The open door to a lost civilisation took Hrozný’s interests far afield. Here is the professor speaking on Czech Radio in 1932 on “the tenet’s of Kikkuli’s system of horse training, a system used by the ancient Indo-European nations in the second millennium before Christ in the ancient Orient”. Hrozný found his good fortune fading in the 1930s however. He was vexed in his attempts at deciphering writing systems of Crete and India and the hieroglyphic writing of the Hittites, and doggedly resisted the ultimately correct decipherments of his colleagues once they had beaten him to the punch.
Again however he found himself in an important place at an important time in 1939, when he was appointed rector of Charles University prior to the German occupation and the closing of the universities that same year.

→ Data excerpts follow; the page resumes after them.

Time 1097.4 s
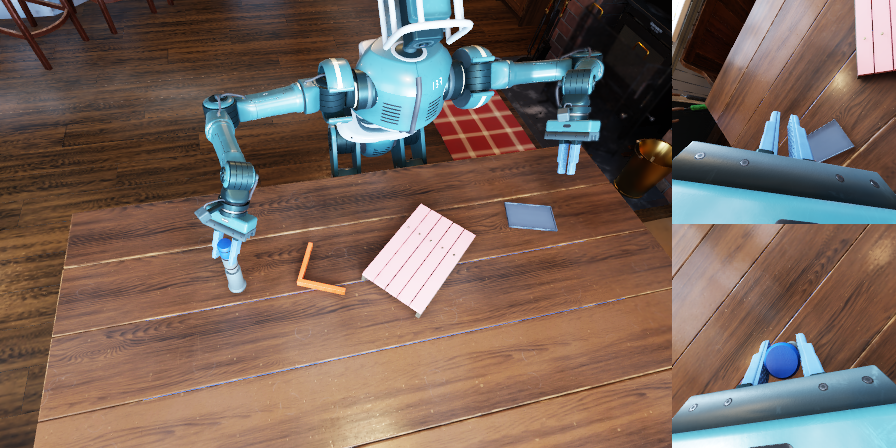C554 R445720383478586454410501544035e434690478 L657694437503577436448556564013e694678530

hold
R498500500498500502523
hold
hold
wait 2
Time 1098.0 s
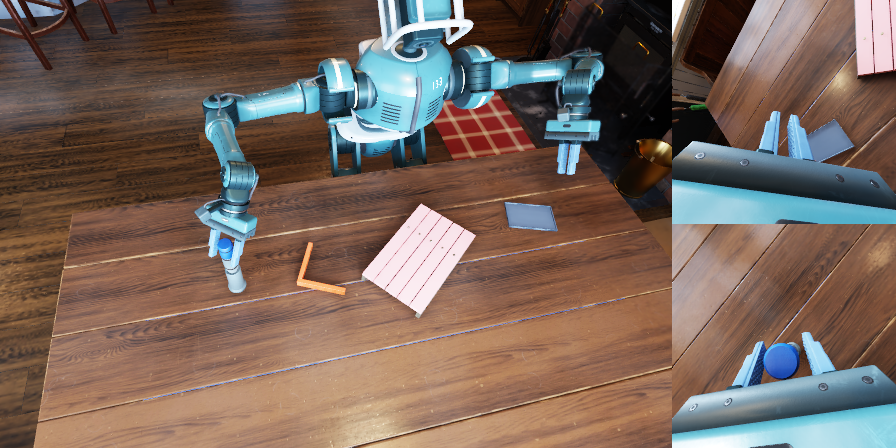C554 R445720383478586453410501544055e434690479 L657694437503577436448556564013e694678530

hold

“Bedřich Hrozný’s personal bravery is attested to by an incident that occurred in 1939 when he had just become the rector of Charles University and faced off the invaders in the course of protecting the university. A group of students were hiding on the campus and Bedřich Hrozný – whose language skills included impeccable German – warned the German officer in charge of finding them that they had no legal right to pursue students on the campus. By doing this he was able to protect the students for the time being.”

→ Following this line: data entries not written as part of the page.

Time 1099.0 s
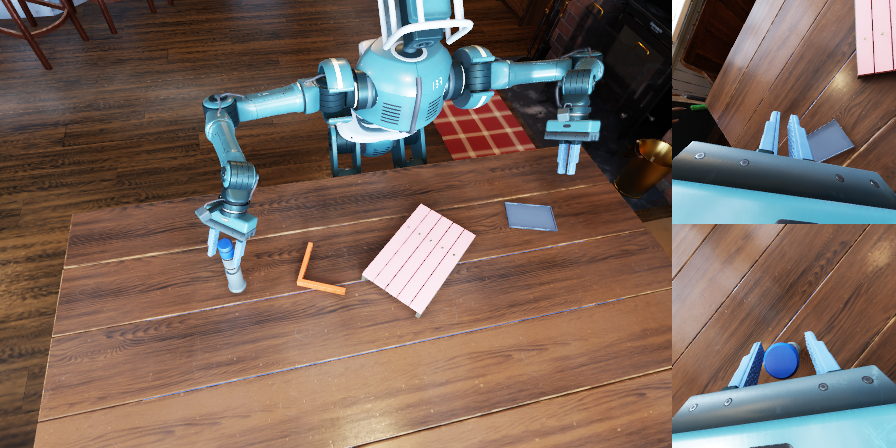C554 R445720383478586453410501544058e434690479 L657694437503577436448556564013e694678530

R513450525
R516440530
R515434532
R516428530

Hrozný continued to teach privately throughout the occupation, however a major stroke in 1944 left him unable to reassume his academic duties following the liberation of Czechoslovakia in 1945. His work however remains critical to the study of the history, anthropology and linguistics of the Near East and to fields of European-wide significance today. Professor Jasanoff:
“The discovery of Hittite meant that we found the oldest attested Indo-European Language, there’s a whole field which concerns itself with reconstructing the common parent of the Indo-European language family on the basis of its oldest decedents and in that way tracing the history of all of the languages, including the modern ones, like English or French or Czech for that matter. And what Hittite did was supply another extremely important early voice of testimony of what the parent language of the family looked like so that the whole field of Indo-European linguistics has never been the same since Hittite was discovered.”
The episode featured today was first broadcast on May 13, 2009.